Carlsson and Crow hypothesised that dopaminergic hyperactivity may be linked to the positive symptoms of schizophrenia, whereas dopaminergic hypoactivity would be linked to the negative symptoms of the disease. These hypotheses were demonstrated using other neuromediators, such as serotonin and glutamate. Serotonin control induces a negative feedback on dopamine secretion in some regions of the brain, whereas glutamate inhibits subcortical dopaminergic activity (one theory put forward is that schizophrenia results from a deficit in glutaminergic transmission in the brain).(2)

Other neuropeptides, such as cholecystokinin or neurotensin, may also be involved in the modulation of dopaminergic transmission.

Dopaminergic neurons, on which neuroleptic drugs act, can be classified according to the four following pathways:

• The nigrostriatal pathway, which is involved in the development of extrapyramidal effects. In the striatum, dopaminergic neurons are linked with cholinergic neurons. Dopaminergic D(2)-receptor blockade induces the stimulation of central cholinergic neurons.
• The mesolimbic pathway, with anterior sub-cortical projections, which could be implicated in mobility initiation and mood stabilisation. Hyperactivity in this area could be the main cause of the positive symptoms of schizophrenia.
• The mesocortical pathway, which projects to the frontal cortex and participates in amnesic and cognitive processes. Hypoactivity of this pathway could be responsible for the negative symptoms of schizophrenia.
• The tuberoinfundibular pathway, on the level of which dopamine inhibits prolactin secretion of the anterior hypophysis by stimulating D(2)-receptors. D(2)-receptor blockade by conventional neuroleptics on this pathway induces amenorrhoea– galactorrhoea syndrome and decreases libido.
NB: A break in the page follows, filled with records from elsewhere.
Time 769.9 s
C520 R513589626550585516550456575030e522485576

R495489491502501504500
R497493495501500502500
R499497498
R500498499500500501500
The current biochemical hypothesis is based on a dopaminergic transmission deficit in the nigrostriatal and mesocortical pathways, contrasting with an excess of dopaminergic transmission in the mesolimbic area.(3) The different strategies used in the development of new antipsychotic drugs are focused not only on the discovery of specific antagonists of one dopaminergic receptor subtype but also on the synthesis of molecules with different effects depending on the region of the brain that is targeted.

Selective dopaminergic receptor antagonists
Until recently, only two types of dopaminergic receptors had been identified: D(1)-receptors, which activate adenylate cyclase (which inhibits cyclic AMP production and phosphatidylinositol turnover), and D(2)-receptors, which inhibit it. Five receptor subtypes have now been identified:

• D(1)- and D(5)-receptors, associated with a
• G(s) protein.
• D(2)- and D(4)-receptors, associated with a
• G(i) protein.
• D(3)-receptor, a presynaptic receptor involved in negative feedback.(4)
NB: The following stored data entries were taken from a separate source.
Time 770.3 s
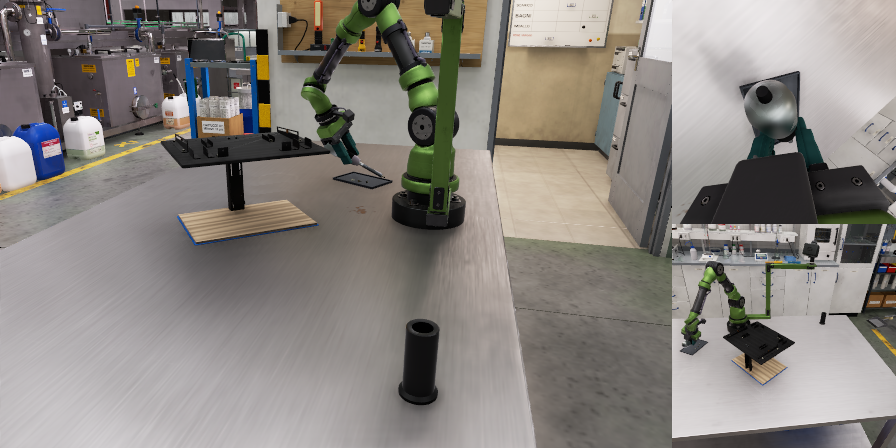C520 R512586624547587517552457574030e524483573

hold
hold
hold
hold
The dopaminergic receptor family has been extensively studied to develop selective antagonists and agonists for each receptor subtype and establish a clinical profile for each of them. Traditional neuroleptics, such as haloperidol, mainly block D(2)-receptors, whereas substituted benzamides are essentially D(2)/D(3)-blockers.(5) The fact that clozapine is a selective D(4)-receptor blocker could explain its efficacy in refractory schizophrenia.(6,7)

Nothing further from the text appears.